This topic describes how to optimize cold starts for elastic instances and improve function performance in Function Compute by setting a minimum number of instances.
What is a cold start?
Function Compute uses elastic instances by default. These instances scale automatically in response to requests. When a request arrives, the system creates an instance to process it. The instance is reclaimed after it is no longer processing requests. You are billed only for the time that instances spend processing requests. Although this elastic model simplifies resource management, it can cause performance issues, such as cold starts and high latency.
A cold start is the process of preparing the execution environment and your code. This process includes downloading code, starting the function instance container, initializing the runtime, and initializing your code. After the cold start is complete, the function instance can process requests.
Optimize cold starts
Optimizing cold starts is a shared responsibility between the user and the platform. Although Function Compute includes many system-level optimizations, you can use the following methods to further reduce cold start times:
Streamlining code packages
You can keep code packages as small as possible by removing unnecessary dependencies. For example, you can run the npm prune command in Node.js or autoflake in Python. In addition, some third-party libraries may contain files that are not required for execution, such as test case source code, unused binary files, or data files. You can delete these unused files to reduce the time required to download and decompress your code.
Choosing the right function language
The Java runtime typically has a longer cold start time than other languages because of differences in language design. For applications that are sensitive to cold start latency, you can use a lightweight language such as Python to significantly reduce long-tail latency. This is especially effective if there is little difference in warm start latency between the languages.

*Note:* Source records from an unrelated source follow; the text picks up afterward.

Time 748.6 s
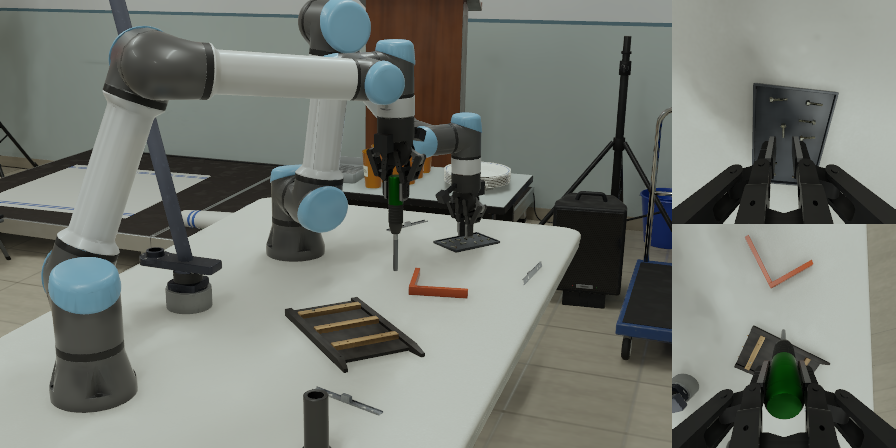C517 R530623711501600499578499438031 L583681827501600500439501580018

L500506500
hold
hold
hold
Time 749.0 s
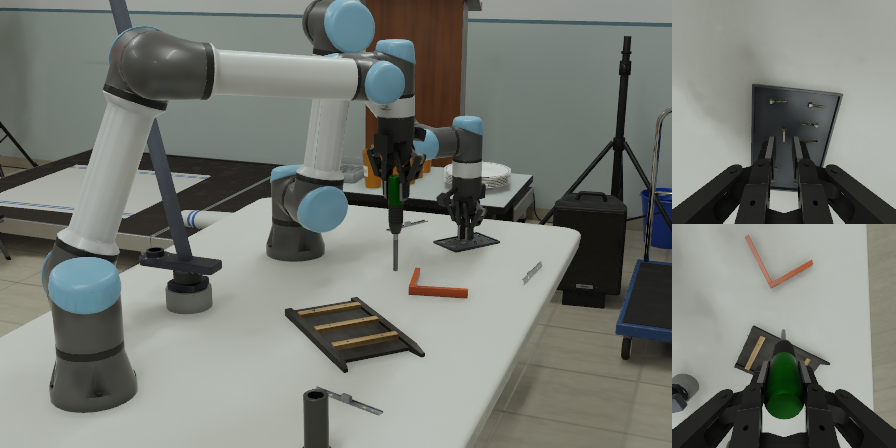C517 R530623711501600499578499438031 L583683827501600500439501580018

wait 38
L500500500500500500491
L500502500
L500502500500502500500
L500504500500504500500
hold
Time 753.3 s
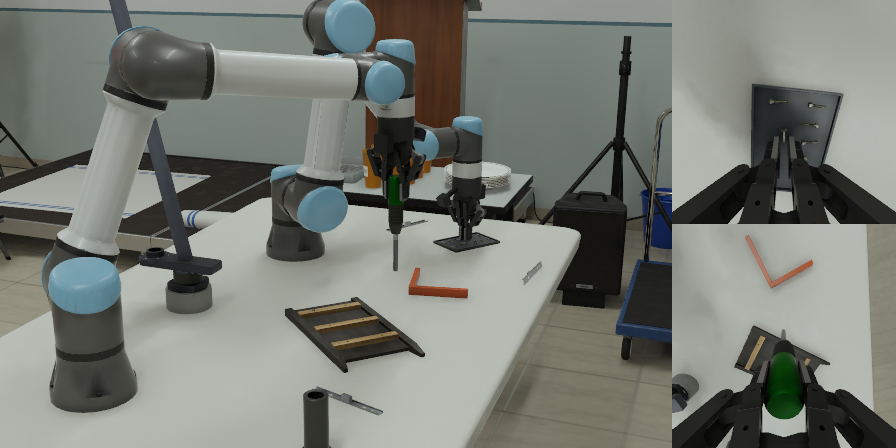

Choose a suitable memory size
A larger memory configuration allocates more CPU resources for the same level of concurrency. This results in better cold start performance.

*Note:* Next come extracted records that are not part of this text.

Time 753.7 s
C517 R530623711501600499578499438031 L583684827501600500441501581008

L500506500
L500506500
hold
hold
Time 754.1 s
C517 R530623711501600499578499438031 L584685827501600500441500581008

Reduce the probability of cold starts
You can use an Initializer handler. Function Compute asynchronously calls the initialization interface, which separates the code initialization time from the request execution time. As a result, cold starts are not noticeable during Function Compute system upgrades or function updates.
Mixed mode
Some user-side cold starts are difficult to eliminate. For example, deep learning inference requires loading large model files. Another example is a function that must interact with a legacy system using a client that has a long initialization time. In these scenarios, if your function is highly sensitive to latency, you can set the minimum number of instances to 1 or more. When a request arrives, these hibernating instances can wake up quickly to process the request.

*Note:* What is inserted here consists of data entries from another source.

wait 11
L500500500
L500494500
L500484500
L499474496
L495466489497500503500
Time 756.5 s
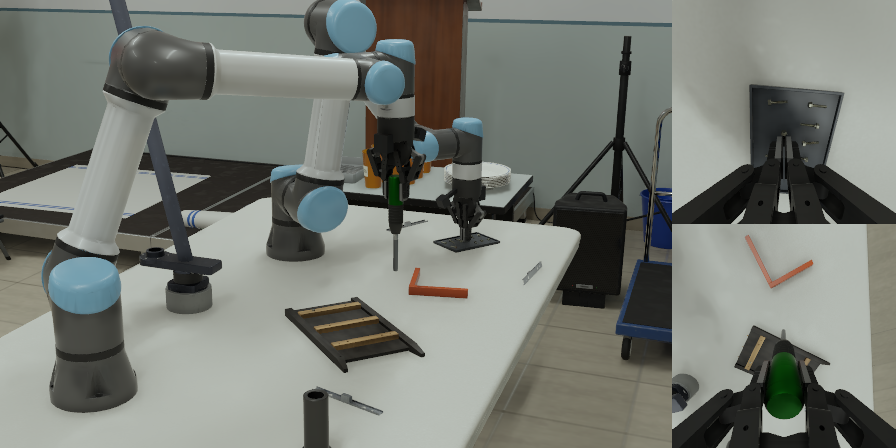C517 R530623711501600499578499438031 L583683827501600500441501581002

When the minimum number of instances is set to 1 or more, the system prioritizes assigning requests to these pre-warmed instances. If the pre-warmed instances cannot handle the current workload, the system automatically creates more elastic instances. This approach balances performance and resource utilization. By setting a minimum number of instances, you pre-allocate compute resources to handle workload fluctuations. The system continues to use the pre-warmed instances to process requests even while it creates more instances. This eliminates cold start latency for requests handled by the pre-warmed instances.
For example, assume that the minimum number of instances for a function is set to 10. If the concurrent workload requires more than 10 instances, the system creates new elastic instances to handle the additional requests. Whether an instance is fully loaded depends on its concurrency configuration. The system tracks the number of requests being processed on each function instance. When the number of concurrent requests on an instance reaches its configured limit, the system routes new requests to another available instance. When all available instances reach their concurrency limits, a new instance is created.
If you set the minimum number of instances to 1 or more, you are charged for these instances even when they are not processing requests. The charge is based on the unit price for elastic instances in shallow hibernation. For more information about billing, see Billing overview. To ensure that resource usage stays within a desired range, you can configure a maximum number of instances.